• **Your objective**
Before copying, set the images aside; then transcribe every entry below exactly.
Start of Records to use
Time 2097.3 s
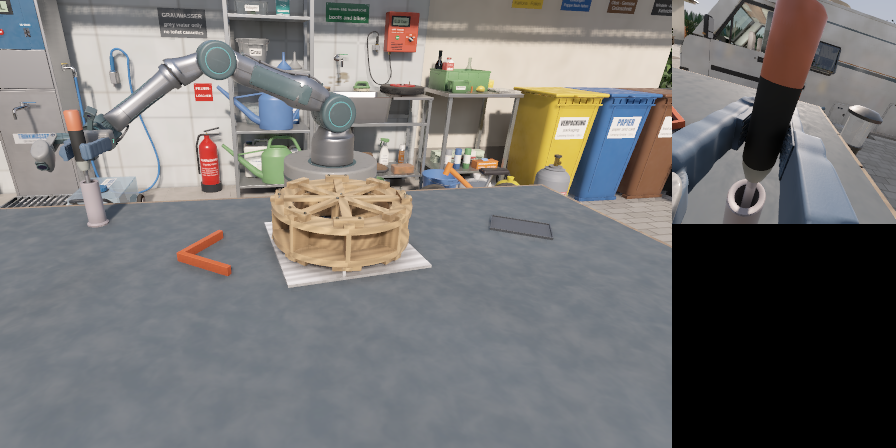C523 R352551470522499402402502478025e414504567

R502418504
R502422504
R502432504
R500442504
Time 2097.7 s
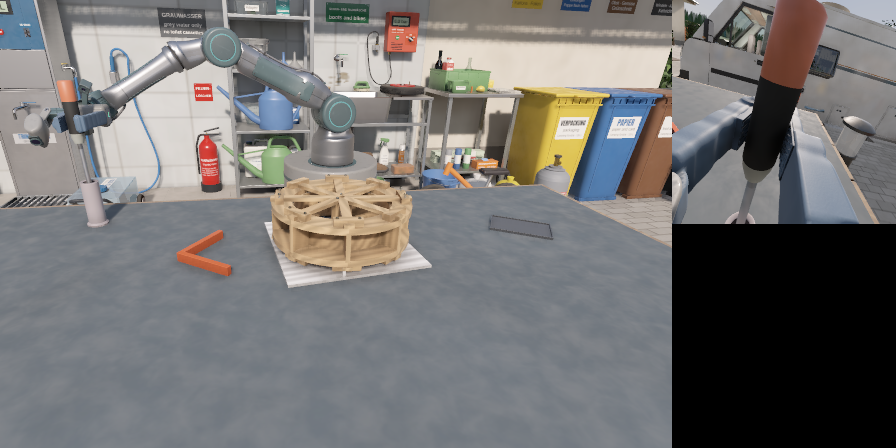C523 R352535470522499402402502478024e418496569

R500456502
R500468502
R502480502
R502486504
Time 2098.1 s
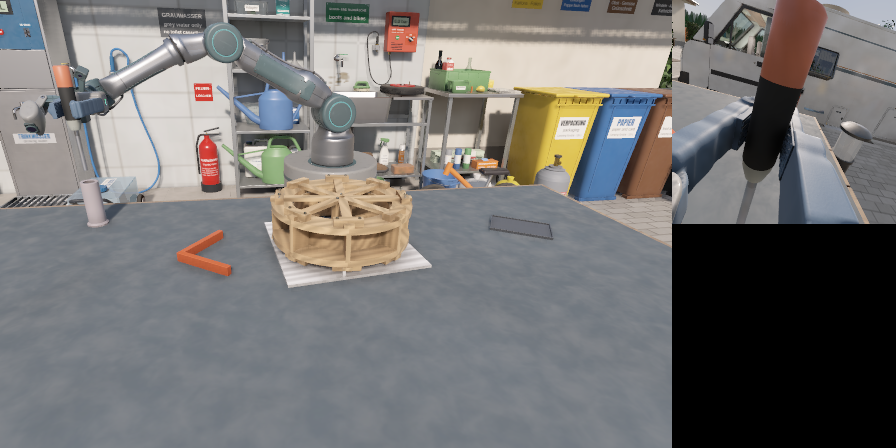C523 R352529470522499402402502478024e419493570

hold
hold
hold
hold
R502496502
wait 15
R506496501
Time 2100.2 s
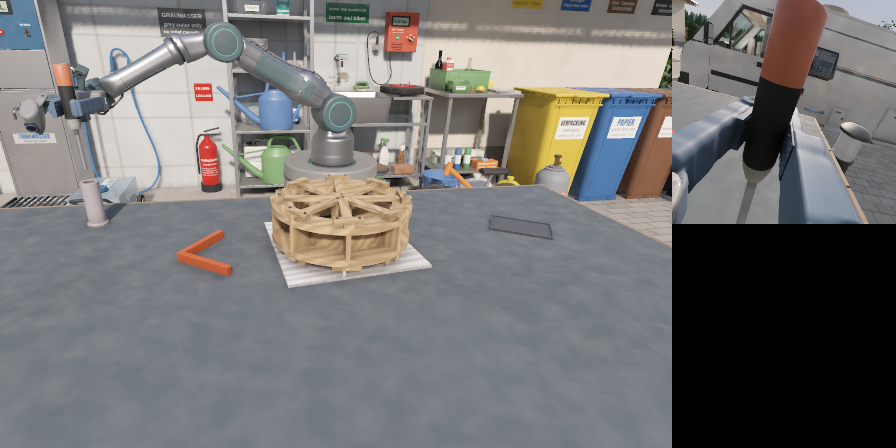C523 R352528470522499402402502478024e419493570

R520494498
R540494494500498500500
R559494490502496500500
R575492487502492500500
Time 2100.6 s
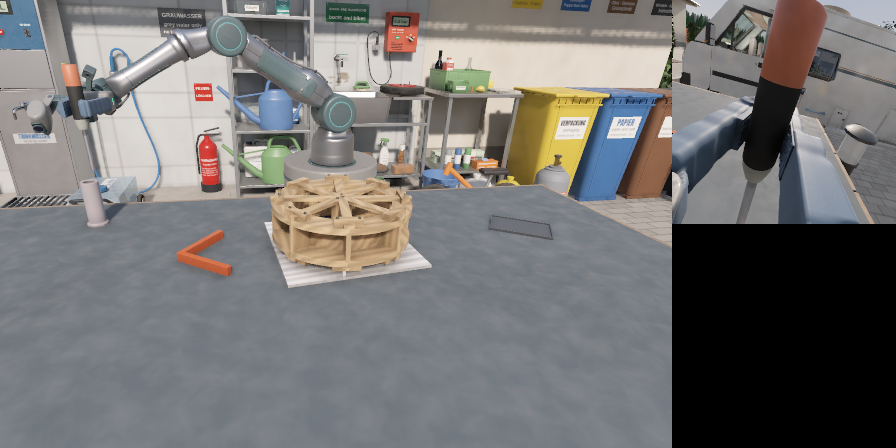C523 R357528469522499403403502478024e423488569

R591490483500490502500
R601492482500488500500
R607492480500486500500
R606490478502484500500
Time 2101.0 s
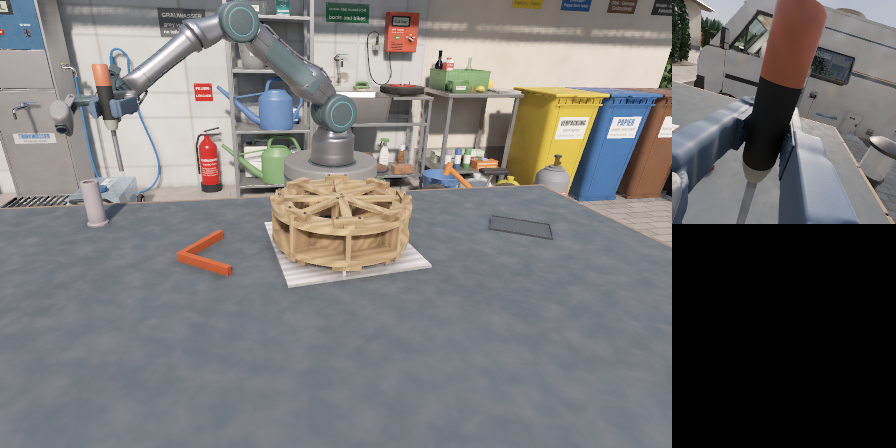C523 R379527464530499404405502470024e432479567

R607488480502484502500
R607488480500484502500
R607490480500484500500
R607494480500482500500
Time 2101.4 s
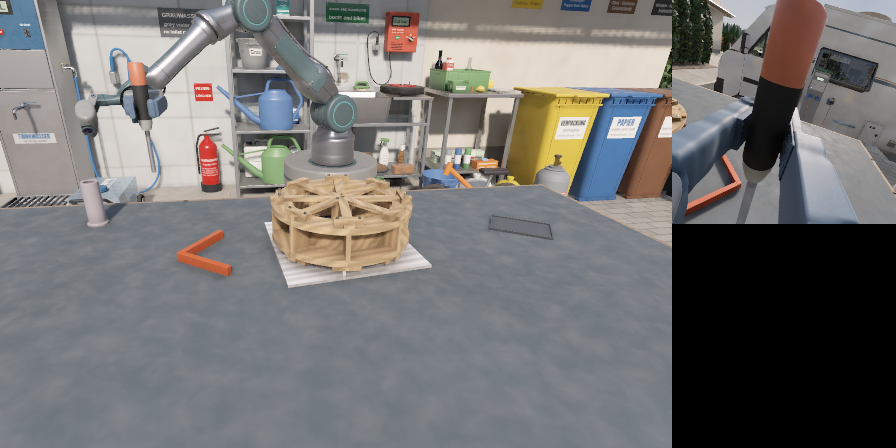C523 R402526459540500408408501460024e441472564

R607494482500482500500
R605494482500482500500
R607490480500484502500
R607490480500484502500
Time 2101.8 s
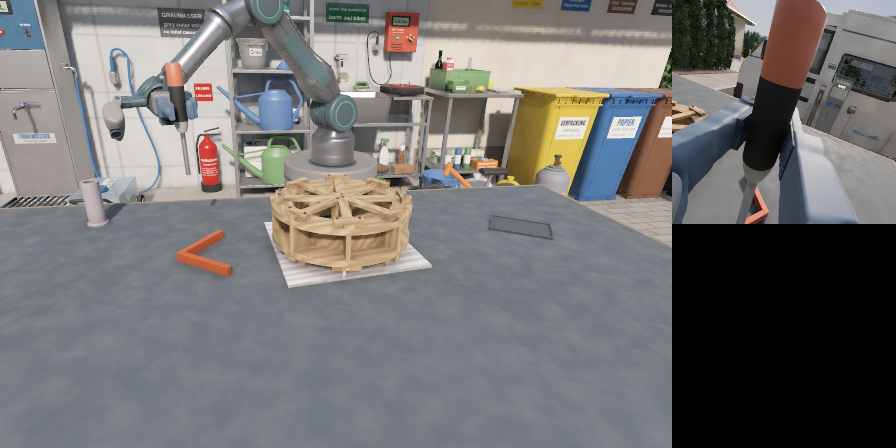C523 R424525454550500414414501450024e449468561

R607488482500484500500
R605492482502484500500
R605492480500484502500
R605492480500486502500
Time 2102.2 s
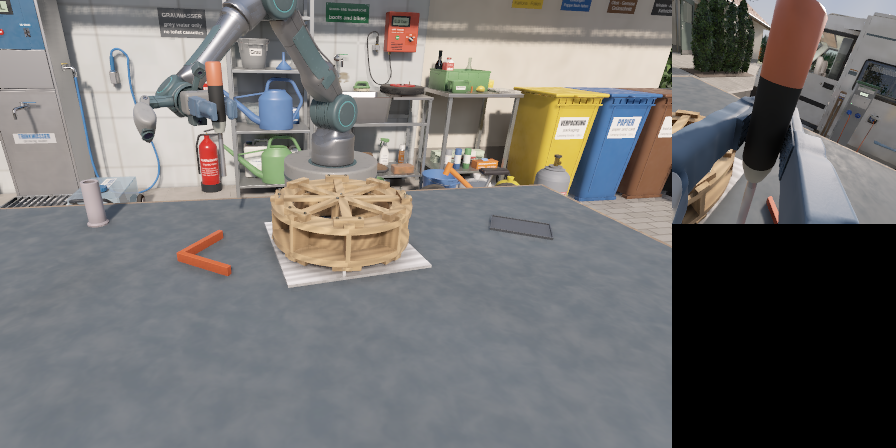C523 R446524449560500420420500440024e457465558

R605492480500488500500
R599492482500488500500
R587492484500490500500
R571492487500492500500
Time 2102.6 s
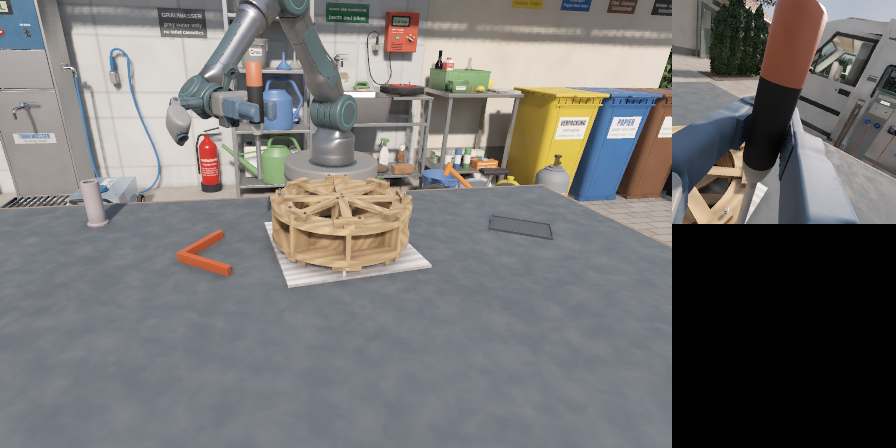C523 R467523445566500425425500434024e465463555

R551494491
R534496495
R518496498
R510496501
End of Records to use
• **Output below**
Time 2097.3 s
C523 R352551470522499402402502478025e414504567

R502418504
R502422504
R502432504
R500442504
Time 2097.7 s
C523 R352535470522499402402502478024e418496569

R500456502
R500468502
R502480502
R502486504
Time 2098.1 s
C523 R352529470522499402402502478024e419493570

hold
hold
hold
hold
R502496502
wait 15
R506496501
Time 2100.2 s
C523 R352528470522499402402502478024e419493570

R520494498
R540494494500498500500
R559494490502496500500
R575492487502492500500
Time 2100.6 s
C523 R357528469522499403403502478024e423488569

R591490483500490502500
R601492482500488500500
R607492480500486500500
R606490478502484500500
Time 2101.0 s
C523 R379527464530499404405502470024e432479567

R607488480502484502500
R607488480500484502500
R607490480500484500500
R607494480500482500500
Time 2101.4 s
C523 R402526459540500408408501460024e441472564

R607494482500482500500
R605494482500482500500
R607490480500484502500
R607490480500484502500
Time 2101.8 s
C523 R424525454550500414414501450024e449468561

R607488482500484500500
R605492482502484500500
R605492480500484502500
R605492480500486502500
Time 2102.2 s
C523 R446524449560500420420500440024e457465558

R605492480500488500500
R599492482500488500500
R587492484500490500500
R571492487500492500500
Time 2102.6 s
C523 R467523445566500425425500434024e465463555

R551494491
R534496495
R518496498
R510496501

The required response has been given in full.